Saturday, May 09, 2009
Primary Neurocomputational Principle
Primary Neurocomputational Principle: Innate Intelligence maximizes the computational information developed by the neuron and its inputs to no more than the limit imposed by the information capacity of the axon whose capacity is set by optimizing the energy efficiency of its ability to signal other neurons (transmit the developing information).

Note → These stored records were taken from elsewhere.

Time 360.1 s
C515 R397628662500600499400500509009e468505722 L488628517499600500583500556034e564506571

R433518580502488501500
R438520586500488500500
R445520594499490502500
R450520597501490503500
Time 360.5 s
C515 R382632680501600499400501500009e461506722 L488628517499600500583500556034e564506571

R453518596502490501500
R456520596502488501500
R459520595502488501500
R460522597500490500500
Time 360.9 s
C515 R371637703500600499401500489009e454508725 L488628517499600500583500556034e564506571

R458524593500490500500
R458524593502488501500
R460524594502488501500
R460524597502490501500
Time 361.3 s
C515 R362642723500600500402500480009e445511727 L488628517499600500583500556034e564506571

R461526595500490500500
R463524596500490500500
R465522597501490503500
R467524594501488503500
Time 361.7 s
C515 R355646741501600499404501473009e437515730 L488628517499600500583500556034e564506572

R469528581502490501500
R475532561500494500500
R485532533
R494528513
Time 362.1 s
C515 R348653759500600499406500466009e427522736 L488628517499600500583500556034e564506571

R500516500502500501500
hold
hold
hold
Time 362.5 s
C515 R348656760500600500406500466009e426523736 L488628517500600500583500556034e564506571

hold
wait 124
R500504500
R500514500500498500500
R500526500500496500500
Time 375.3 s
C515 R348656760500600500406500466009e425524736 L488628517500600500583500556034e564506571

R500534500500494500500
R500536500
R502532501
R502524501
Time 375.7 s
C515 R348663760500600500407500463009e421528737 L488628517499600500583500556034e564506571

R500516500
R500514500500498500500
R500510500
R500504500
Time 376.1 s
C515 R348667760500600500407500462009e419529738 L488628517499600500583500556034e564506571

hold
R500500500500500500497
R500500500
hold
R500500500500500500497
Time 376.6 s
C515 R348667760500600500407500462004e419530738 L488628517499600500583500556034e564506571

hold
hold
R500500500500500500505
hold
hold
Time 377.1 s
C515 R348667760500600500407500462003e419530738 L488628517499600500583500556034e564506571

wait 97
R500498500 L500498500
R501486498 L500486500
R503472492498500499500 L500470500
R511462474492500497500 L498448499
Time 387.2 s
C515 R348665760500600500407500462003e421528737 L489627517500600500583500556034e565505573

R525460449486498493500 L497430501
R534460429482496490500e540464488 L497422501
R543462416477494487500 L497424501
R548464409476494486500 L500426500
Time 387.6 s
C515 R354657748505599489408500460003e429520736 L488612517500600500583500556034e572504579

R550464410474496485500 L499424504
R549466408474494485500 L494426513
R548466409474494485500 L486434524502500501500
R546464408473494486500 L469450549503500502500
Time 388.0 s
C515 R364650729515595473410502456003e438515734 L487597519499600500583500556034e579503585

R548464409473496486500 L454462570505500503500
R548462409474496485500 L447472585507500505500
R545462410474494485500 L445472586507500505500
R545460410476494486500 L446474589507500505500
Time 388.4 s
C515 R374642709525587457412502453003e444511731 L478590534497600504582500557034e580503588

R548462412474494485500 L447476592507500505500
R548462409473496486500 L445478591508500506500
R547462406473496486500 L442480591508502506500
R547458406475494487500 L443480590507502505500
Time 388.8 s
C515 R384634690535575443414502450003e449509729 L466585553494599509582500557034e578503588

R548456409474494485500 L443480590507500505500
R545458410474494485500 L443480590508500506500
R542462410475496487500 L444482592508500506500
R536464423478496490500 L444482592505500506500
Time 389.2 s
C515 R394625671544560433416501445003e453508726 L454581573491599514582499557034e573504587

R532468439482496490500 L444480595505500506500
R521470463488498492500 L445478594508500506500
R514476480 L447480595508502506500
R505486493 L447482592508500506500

Energy Use by the Brain: Organisms in the natural environment are highly efficient in their use of their available energy, and sometimes even more important, their cooling resources. That is, the use of food and water by organisms is often associated with processes that become sensible when we suppose one or both of these resources are scarce. And scarce they are at the margins, the place where evolution/ natural selection occurs fastest. It is at the interfacial niches of marginal survival that competition is most severe and mutations would be most beneficial, thus leading to higher rates of evolution. Clearly at such places of marginal survivability, energy efficiency will be very important. So we have good reason to expect that organisms are made up of and use energy efficient processes.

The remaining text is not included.